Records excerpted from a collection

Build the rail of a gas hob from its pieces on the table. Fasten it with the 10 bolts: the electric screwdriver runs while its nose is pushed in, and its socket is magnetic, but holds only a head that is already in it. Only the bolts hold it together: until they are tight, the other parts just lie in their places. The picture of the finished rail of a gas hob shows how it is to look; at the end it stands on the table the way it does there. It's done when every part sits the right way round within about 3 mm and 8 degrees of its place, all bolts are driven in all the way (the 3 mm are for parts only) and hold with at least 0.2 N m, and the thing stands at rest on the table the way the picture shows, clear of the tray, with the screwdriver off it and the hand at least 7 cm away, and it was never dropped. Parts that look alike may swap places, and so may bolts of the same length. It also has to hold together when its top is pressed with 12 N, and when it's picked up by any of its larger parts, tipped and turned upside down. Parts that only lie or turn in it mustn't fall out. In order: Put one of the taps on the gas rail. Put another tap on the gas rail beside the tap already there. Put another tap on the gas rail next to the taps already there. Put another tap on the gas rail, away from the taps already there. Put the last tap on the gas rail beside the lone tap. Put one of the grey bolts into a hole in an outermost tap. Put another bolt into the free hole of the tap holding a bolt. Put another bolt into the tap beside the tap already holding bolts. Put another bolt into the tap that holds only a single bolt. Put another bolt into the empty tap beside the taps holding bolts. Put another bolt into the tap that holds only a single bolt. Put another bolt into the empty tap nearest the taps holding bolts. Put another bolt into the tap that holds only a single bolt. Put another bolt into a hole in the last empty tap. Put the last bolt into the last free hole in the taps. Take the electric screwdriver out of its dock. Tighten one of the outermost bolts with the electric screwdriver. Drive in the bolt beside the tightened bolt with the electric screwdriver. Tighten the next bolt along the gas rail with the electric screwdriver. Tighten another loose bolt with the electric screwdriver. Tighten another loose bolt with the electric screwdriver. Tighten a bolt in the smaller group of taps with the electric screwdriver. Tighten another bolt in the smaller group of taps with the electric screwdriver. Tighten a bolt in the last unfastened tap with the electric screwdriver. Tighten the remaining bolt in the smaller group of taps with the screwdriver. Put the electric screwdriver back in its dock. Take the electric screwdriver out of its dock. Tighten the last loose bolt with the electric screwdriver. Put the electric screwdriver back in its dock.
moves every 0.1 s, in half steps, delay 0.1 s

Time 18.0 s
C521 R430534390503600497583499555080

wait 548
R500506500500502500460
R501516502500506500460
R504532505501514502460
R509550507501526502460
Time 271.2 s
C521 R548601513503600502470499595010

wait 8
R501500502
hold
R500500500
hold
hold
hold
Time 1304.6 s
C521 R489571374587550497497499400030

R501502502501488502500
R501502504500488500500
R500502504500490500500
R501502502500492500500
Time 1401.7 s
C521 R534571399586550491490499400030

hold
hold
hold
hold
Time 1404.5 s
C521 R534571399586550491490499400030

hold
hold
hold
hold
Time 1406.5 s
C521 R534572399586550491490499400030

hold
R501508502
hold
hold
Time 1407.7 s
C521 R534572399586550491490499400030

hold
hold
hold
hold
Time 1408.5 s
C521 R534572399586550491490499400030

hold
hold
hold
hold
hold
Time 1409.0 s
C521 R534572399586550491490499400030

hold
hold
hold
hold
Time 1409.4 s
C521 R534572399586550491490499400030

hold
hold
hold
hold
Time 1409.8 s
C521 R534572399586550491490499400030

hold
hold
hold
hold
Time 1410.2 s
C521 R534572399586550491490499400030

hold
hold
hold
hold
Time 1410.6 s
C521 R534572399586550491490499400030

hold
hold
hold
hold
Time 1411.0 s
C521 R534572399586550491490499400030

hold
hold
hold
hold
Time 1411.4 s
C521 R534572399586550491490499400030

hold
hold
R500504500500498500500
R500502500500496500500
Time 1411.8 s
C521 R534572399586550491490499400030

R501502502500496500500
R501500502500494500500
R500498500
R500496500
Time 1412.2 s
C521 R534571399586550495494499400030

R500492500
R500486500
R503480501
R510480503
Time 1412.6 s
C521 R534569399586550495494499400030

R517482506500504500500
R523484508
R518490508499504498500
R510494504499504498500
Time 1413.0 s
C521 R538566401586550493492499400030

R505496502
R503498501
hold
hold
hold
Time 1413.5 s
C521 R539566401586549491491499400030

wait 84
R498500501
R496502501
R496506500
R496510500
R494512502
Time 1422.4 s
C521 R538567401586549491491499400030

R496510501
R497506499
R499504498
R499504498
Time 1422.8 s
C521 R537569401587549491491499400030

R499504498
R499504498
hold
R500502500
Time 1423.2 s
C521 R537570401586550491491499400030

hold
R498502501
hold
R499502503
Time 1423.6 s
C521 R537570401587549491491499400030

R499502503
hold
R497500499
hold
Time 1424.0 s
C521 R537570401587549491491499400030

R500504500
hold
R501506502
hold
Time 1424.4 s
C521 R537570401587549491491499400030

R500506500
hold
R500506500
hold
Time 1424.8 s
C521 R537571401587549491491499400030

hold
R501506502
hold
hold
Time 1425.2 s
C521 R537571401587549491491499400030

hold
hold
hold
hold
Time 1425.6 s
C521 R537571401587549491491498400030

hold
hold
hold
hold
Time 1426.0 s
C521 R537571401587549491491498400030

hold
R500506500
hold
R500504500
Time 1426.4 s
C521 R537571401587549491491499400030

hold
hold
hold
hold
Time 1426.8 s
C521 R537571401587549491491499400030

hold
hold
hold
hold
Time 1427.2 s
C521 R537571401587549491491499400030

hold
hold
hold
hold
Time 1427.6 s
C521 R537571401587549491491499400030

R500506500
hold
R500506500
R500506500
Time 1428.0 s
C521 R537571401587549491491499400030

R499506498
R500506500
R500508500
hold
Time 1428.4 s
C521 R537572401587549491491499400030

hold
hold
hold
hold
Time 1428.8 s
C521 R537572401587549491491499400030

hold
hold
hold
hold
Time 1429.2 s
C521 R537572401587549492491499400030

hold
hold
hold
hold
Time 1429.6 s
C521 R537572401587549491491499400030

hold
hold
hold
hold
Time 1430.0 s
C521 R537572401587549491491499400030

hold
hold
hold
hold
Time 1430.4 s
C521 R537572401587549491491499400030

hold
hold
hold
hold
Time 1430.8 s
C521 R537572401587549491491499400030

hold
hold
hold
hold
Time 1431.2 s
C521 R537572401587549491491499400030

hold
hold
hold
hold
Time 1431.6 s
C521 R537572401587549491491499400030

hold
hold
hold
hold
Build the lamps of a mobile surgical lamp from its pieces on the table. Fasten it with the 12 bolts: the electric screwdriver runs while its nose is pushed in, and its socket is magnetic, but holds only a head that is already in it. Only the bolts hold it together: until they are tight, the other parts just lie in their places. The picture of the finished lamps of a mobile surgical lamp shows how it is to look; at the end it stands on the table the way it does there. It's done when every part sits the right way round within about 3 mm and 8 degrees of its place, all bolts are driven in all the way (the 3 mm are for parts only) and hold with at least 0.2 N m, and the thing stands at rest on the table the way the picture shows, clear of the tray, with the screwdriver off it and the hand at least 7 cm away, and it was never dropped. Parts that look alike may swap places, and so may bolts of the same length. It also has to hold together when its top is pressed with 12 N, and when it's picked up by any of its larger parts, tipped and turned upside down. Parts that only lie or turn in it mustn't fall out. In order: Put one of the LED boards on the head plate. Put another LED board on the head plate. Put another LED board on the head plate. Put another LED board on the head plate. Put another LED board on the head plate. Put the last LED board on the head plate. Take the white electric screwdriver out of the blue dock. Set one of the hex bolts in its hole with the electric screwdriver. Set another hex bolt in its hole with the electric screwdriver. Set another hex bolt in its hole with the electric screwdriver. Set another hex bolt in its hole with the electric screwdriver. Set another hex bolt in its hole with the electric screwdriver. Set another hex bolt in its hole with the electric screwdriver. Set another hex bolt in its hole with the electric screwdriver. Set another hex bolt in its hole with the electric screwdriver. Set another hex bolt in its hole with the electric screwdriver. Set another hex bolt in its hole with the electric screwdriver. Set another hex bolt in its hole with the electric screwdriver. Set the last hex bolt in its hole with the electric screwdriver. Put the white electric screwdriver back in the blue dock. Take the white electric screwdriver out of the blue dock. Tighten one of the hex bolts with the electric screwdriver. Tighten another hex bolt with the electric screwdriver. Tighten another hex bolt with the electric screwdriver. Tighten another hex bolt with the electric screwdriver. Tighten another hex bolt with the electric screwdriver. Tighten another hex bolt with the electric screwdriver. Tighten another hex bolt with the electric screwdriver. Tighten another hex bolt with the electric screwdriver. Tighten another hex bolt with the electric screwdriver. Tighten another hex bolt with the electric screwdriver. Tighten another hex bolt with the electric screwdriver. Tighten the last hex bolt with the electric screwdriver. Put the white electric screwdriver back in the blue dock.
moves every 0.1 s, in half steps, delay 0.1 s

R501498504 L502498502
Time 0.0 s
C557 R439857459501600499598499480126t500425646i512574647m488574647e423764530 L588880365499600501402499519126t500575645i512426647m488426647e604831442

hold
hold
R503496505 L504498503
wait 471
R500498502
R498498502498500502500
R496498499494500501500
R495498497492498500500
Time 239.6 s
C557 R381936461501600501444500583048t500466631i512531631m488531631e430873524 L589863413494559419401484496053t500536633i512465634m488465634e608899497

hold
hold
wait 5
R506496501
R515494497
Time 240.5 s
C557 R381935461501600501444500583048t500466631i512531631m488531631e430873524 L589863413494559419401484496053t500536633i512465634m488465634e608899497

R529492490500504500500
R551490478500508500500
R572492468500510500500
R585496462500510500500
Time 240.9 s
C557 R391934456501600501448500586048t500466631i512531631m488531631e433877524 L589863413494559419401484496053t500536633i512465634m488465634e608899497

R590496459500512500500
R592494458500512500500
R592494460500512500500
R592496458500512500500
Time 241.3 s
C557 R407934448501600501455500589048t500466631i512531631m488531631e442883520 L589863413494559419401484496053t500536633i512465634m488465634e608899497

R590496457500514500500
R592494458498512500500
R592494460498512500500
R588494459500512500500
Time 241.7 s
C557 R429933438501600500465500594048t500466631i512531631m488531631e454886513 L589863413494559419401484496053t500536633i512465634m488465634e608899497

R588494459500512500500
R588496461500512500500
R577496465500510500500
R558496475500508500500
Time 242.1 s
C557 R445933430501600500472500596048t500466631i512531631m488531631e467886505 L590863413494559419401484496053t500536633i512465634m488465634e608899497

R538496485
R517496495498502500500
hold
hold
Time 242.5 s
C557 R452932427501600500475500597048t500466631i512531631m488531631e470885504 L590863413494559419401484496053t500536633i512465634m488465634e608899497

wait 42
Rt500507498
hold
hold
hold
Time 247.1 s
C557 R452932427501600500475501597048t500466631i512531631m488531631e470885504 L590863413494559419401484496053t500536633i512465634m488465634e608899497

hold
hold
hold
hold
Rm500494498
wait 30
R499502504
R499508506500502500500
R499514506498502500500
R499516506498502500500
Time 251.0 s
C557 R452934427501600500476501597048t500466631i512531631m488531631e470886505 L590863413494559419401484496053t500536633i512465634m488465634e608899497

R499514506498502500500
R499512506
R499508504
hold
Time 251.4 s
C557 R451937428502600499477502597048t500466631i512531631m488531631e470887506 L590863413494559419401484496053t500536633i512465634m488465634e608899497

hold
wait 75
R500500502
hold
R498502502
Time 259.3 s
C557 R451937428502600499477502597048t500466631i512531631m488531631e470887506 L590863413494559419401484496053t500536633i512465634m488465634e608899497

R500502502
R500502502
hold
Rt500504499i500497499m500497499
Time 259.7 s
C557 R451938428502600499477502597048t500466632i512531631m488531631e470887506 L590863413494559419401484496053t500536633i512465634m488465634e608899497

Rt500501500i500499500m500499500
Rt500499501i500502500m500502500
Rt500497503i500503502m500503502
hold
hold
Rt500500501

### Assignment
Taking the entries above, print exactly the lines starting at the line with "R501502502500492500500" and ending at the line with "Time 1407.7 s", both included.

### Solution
R501502502500492500500
Time 1401.7 s
C521 R534571399586550491490499400030

hold
hold
hold
hold
Time 1404.5 s
C521 R534571399586550491490499400030

hold
hold
hold
hold
Time 1406.5 s
C521 R534572399586550491490499400030

hold
R501508502
hold
hold
Time 1407.7 s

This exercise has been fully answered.